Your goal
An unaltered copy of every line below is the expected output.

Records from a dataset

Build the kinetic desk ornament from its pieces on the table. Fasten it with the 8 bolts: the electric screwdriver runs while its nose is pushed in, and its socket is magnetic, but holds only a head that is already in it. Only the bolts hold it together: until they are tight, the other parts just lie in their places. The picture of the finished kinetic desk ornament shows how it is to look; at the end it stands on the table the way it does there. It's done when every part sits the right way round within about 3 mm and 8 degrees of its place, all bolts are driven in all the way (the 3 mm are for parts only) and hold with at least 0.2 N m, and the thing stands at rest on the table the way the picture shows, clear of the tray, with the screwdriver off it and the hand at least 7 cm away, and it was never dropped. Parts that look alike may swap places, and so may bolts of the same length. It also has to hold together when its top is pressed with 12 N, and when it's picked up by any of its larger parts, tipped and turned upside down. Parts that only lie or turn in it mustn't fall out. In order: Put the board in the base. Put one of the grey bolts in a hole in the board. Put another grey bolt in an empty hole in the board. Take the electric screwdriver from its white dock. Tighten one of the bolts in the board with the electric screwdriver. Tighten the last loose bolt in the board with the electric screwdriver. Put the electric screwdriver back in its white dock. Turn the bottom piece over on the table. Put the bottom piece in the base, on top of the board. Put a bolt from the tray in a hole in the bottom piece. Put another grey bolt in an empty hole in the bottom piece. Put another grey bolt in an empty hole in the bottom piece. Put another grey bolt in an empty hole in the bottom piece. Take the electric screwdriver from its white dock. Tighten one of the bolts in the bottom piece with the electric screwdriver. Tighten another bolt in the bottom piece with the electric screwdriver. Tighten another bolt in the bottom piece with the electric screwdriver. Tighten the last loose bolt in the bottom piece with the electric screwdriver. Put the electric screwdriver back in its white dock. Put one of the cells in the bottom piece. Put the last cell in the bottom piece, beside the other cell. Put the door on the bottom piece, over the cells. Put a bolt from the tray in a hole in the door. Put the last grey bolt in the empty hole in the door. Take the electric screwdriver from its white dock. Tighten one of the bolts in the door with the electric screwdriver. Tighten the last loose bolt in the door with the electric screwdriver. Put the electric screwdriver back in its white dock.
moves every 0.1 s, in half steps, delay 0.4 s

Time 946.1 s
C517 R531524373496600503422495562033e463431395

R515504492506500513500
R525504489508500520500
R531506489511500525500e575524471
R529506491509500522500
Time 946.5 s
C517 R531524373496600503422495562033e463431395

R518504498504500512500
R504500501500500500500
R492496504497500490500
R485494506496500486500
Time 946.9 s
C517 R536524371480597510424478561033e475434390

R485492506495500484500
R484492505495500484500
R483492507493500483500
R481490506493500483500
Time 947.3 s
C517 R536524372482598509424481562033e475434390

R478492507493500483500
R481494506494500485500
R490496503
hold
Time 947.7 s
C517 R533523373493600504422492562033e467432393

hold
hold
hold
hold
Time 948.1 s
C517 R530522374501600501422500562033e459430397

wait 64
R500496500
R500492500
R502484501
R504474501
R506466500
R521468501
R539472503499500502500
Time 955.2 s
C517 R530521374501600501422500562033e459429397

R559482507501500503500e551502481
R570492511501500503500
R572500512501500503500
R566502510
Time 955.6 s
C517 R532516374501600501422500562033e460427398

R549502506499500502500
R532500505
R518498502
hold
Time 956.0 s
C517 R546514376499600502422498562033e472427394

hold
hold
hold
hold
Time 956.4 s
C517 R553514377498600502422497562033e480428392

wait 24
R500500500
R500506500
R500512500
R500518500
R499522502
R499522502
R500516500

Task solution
Build the kinetic desk ornament from its pieces on the table. Fasten it with the 8 bolts: the electric screwdriver runs while its nose is pushed in, and its socket is magnetic, but holds only a head that is already in it. Only the bolts hold it together: until they are tight, the other parts just lie in their places. The picture of the finished kinetic desk ornament shows how it is to look; at the end it stands on the table the way it does there. It's done when every part sits the right way round within about 3 mm and 8 degrees of its place, all bolts are driven in all the way (the 3 mm are for parts only) and hold with at least 0.2 N m, and the thing stands at rest on the table the way the picture shows, clear of the tray, with the screwdriver off it and the hand at least 7 cm away, and it was never dropped. Parts that look alike may swap places, and so may bolts of the same length. It also has to hold together when its top is pressed with 12 N, and when it's picked up by any of its larger parts, tipped and turned upside down. Parts that only lie or turn in it mustn't fall out. In order: Put the board in the base. Put one of the grey bolts in a hole in the board. Put another grey bolt in an empty hole in the board. Take the electric screwdriver from its white dock. Tighten one of the bolts in the board with the electric screwdriver. Tighten the last loose bolt in the board with the electric screwdriver. Put the electric screwdriver back in its white dock. Turn the bottom piece over on the table. Put the bottom piece in the base, on top of the board. Put a bolt from the tray in a hole in the bottom piece. Put another grey bolt in an empty hole in the bottom piece. Put another grey bolt in an empty hole in the bottom piece. Put another grey bolt in an empty hole in the bottom piece. Take the electric screwdriver from its white dock. Tighten one of the bolts in the bottom piece with the electric screwdriver. Tighten another bolt in the bottom piece with the electric screwdriver. Tighten another bolt in the bottom piece with the electric screwdriver. Tighten the last loose bolt in the bottom piece with the electric screwdriver. Put the electric screwdriver back in its white dock. Put one of the cells in the bottom piece. Put the last cell in the bottom piece, beside the other cell. Put the door on the bottom piece, over the cells. Put a bolt from the tray in a hole in the door. Put the last grey bolt in the empty hole in the door. Take the electric screwdriver from its white dock. Tighten one of the bolts in the door with the electric screwdriver. Tighten the last loose bolt in the door with the electric screwdriver. Put the electric screwdriver back in its white dock.
moves every 0.1 s, in half steps, delay 0.4 s

Time 946.1 s
C517 R531524373496600503422495562033e463431395

R515504492506500513500
R525504489508500520500
R531506489511500525500e575524471
R529506491509500522500
Time 946.5 s
C517 R531524373496600503422495562033e463431395

R518504498504500512500
R504500501500500500500
R492496504497500490500
R485494506496500486500
Time 946.9 s
C517 R536524371480597510424478561033e475434390

R485492506495500484500
R484492505495500484500
R483492507493500483500
R481490506493500483500
Time 947.3 s
C517 R536524372482598509424481562033e475434390

R478492507493500483500
R481494506494500485500
R490496503
hold
Time 947.7 s
C517 R533523373493600504422492562033e467432393

hold
hold
hold
hold
Time 948.1 s
C517 R530522374501600501422500562033e459430397

wait 64
R500496500
R500492500
R502484501
R504474501
R506466500
R521468501
R539472503499500502500
Time 955.2 s
C517 R530521374501600501422500562033e459429397

R559482507501500503500e551502481
R570492511501500503500
R572500512501500503500
R566502510
Time 955.6 s
C517 R532516374501600501422500562033e460427398

R549502506499500502500
R532500505
R518498502
hold
Time 956.0 s
C517 R546514376499600502422498562033e472427394

hold
hold
hold
hold
Time 956.4 s
C517 R553514377498600502422497562033e480428392

wait 24
R500500500
R500506500
R500512500
R500518500
R499522502
R499522502
R500516500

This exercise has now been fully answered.